Monday, February 16, 2009

A Long Look at Philanthropy (Part III)

Following on my previous two blog posts, I want to continue to make the case that the assiduous, sustained building of donor relationships is the most productive path to significant philanthropic results. I began this series of blogs (A Long Look at Philanthropy) by using higher education philanthropy as a case in point. I asserted that colleges and universities must have a structured, diligent and creative approach to developing relationships over a 50-year span, extending from the time new students set foot on campus until they have reached their late sixties and have made irrevocable estate commitments (the relationship, and the obligations that go with them, don’t end at that point but, if managed well over that time, they should be at a very secure and profoundly productive stage). In my first blog in this series, I argued that the most important period in that 50-year span was the undergraduate years. In the second of the series, I said the next most important period was the first five years after graduation. In this post, I will make the case for the 15-year mark as the third most important phase.

Research shows when donors give to their alma mater for the 15th straight year, the likelihood of their leaving a significant portion of their estate to that school increases by 80 percent. The amounts of their annual gifts matter much less than the persistence of their giving over that period. Indeed, those who give most generously of their estates tend to give more modestly during their lifetimes.

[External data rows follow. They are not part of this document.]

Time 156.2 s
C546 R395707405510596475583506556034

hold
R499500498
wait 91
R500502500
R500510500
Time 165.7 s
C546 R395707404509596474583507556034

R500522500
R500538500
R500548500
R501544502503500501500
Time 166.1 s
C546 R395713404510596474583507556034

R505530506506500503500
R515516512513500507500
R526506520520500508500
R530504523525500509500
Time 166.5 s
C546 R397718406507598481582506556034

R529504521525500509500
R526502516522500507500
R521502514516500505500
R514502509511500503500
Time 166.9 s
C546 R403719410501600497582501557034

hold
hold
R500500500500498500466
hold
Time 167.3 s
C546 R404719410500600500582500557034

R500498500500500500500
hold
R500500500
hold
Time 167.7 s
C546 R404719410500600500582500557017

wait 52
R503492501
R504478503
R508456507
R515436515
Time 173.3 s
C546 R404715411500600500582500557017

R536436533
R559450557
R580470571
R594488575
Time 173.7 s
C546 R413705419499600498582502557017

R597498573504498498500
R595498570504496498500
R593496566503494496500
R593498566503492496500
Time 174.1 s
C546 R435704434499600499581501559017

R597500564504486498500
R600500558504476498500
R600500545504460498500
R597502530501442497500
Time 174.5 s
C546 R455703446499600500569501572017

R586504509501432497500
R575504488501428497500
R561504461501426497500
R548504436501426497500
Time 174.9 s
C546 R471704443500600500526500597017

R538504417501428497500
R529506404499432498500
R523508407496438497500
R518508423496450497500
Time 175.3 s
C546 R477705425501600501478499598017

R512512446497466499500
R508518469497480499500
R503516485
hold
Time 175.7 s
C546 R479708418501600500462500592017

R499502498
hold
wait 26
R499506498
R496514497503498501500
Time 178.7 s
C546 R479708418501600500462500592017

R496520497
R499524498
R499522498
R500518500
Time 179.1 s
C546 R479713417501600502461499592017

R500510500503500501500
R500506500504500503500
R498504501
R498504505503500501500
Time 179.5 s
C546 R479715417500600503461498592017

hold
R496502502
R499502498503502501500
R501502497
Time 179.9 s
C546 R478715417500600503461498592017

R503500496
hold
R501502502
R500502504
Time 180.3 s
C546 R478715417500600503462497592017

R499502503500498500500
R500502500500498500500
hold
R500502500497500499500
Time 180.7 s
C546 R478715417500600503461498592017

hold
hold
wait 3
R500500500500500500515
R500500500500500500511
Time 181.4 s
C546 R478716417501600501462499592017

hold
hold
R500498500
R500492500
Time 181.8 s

They often lead more modest lifestyles, save at a higher rate, and leave more to others when they die. And, yet, many of their alma maters give them short shrift. Why?

The plain and simple truth is that most of us are too short-term in our thinking and our approaches. That we focus most of our efforts on securing large gifts is understandable, given limited resources, but not if it is at the expense of a far greater long-term return.

Reasons for this short-term focus include:

1. Institutions have immediate needs and fast-breaking opportunities
2. We are recognized and rewarded more for what we do now that what we make possible in the distant future.
3. We tend to believe that “a bird in the hand is worth two in the bush.”

But, if we are to inspire the philanthropy of current students, we must show them that they are the recipients of gifts from previous generations and ask, therefore, that they begin to think what they will pass on to future generations. By the same token, the leaders of institutions of higher learning must think of what they have inherited from previous generations and obligate themselves to giving to future generations. That will often entail initiating efforts that will not bear fruit during their tenures or even their lifetimes. If we invest in strengthening relationships with undergraduates or recent graduates, the real results will not be felt until 40 or 50 years later. But we owe that future investment to those whose made long-term investments in the past; we can do no less for future generations than was done for us. If we are wise and disciplined, we will do even more. We should, as the African proverb suggests, “plant trees under whose shade we do not expect to sit.”

To be more explicit and practical, philanthropy-seeking institutions need to place the greatest emphasis on donor retention. Donor acquisition is also of great importance but, as Penelope Burk has shown, many institutions make the mistake of trying to acquire more donors than they can adequately manage resulting in a loss of loyal, and potentially-loyal donors. We must do well by the donors we have before seeking more and the most fragile of those will be those that gave for the first time the year before. Donor retention strategies, therefore, should be particularly focused on the second annual gift, then the fifth annual gift, then the 10th, then the 15th. Universities tend to focus more on the “harvest” reunions such as the 25th and 50th, and too little on the earlier formative years.

And donor retention strategies should be much, much more than reminders and encouragements from the annual fund. They should be designed to listen to donors (telefund callers who solicit funds can just as readily solicit advise and opinions) and to engage them along the lines of their interests. Most of the messages to them and interactions with them should not be about fund raising. Engagement strategies should match the needs and interests of various age groups – career networking and counseling for young alumni, family activities for those with young children, “rethinking the curriculum” exercises for those who have been out for awhile or those who hire a large number of graduates.

This past December, Georgetown University received its largest gift ever as the economy was undergoing its worst contraction in 75 years. It came from someone who gave over a 54-year span. His first gift was $5. His largest annual gift was $1,000. His largest special gift was $100,000. He left $75 million to Georgetown. Just a few months earlier, it would have been worth $100 million or more. His name was Robert McDevitt. He lived a modest life and left $250 million to various universities, colleges and charities.

I must ask myself what I and my operation are doing today to recognize and develop the next Robert McDevitts. I must pay more attention to those modest but persistent donors. I must find better ways to reinforce their loyalty, to sustain their support, to balance our short-term and long-term efforts. If my team and I do our job, we will leave more loyal, appreciated donors to my successor than we inherited. We will have helped build a stronger sense of community and a deeper commitment to cause. Somewhere way down the road, Georgetown may receive another very large gift at another critical time in its history. If we’re still around when that gift comes in, my colleagues and I will have the comfort of knowing that we did our part in our time. If we are not, we will have left with satisfaction of knowing that we did not just take from those that came before. We will know that we tried to do our jobs in the right way for the right reasons; we will know that we tried to give at least as much as we received. We will have known that our efforts made a difference – even if we never knew when.